Fan drew less welcome headlines in May, when a popular television presenter accused her of trying to dodge taxes. As evidence, the presenter, Cui Yongyuan, posted on social media what he said were two versions of a contract for the same film. According to one, she was paid about $1.6 million for four days’ work; in the other, she was paid an extra $7.8 million.

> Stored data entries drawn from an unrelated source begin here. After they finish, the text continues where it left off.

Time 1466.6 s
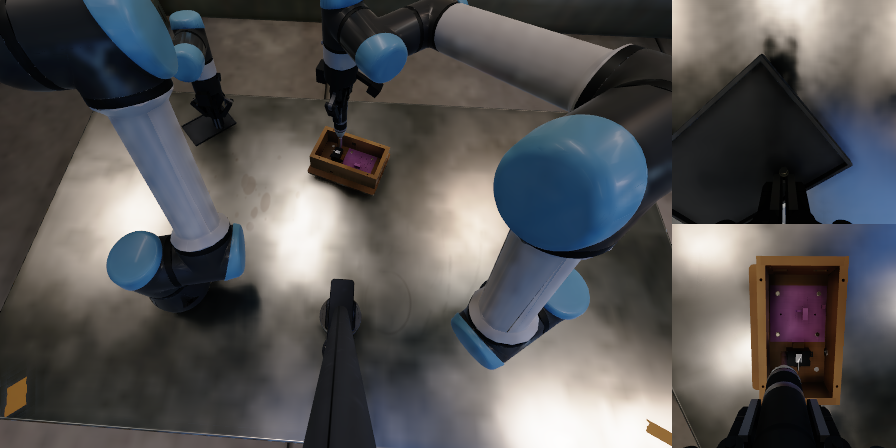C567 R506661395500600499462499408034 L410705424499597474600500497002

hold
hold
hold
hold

It is not clear whether the contracts are real, and Fan accused Cui of slandering her. But soon after Cui made his accusations, Chinese tax authorities began investigating whether the movie industry was giving big-time actors two contracts, a public one to be reported to tax authorities and a covert one promising a large bonus. In China, the practice has come to be known as “yin and yang contracts.”

In an announcement Wednesday, Chinese tax authorities said such practices made China’s film industry too focused on money. It said that leading actors would not be permitted to earn more than 70 percent of the full cast, or to be paid more than 40 percent of production costs. Fan was not mentioned.

The announcement also criticized the film industry as “distorting social values” and “fostering money worship tendencies” among young people who are “blindly chasing celebrities.”

The Chinese government has long been both cheerleader and disciplinarian when it comes to the movie business. It restricts how many foreign-made movies can be shown in China, in part to leave room for domestic productions. But it also limits the kinds of stories that directors, writers and actors can tell — for example, forbidding themes like spirituality, or showing crime in anything other than a negative light. Increasingly, Hollywood filmmakers have bowed to Chinese box-office pressures and removed material that could offend officials.

While the Chinese market has grown, Chinese movies still trail far behind Hollywood in terms of global viewership. “Wolf Warrior 2,” a Rambo-style film about Chinese action heroes, was one of the biggest movies in the world last year, according to Box Office Mojo, which tracks ticket sales. But it still trailed U.S. blockbusters like “Star Wars: The Last Jedi” and the latest installments of “The Fast and the Furious” and the “Spider-Man” franchises, among others.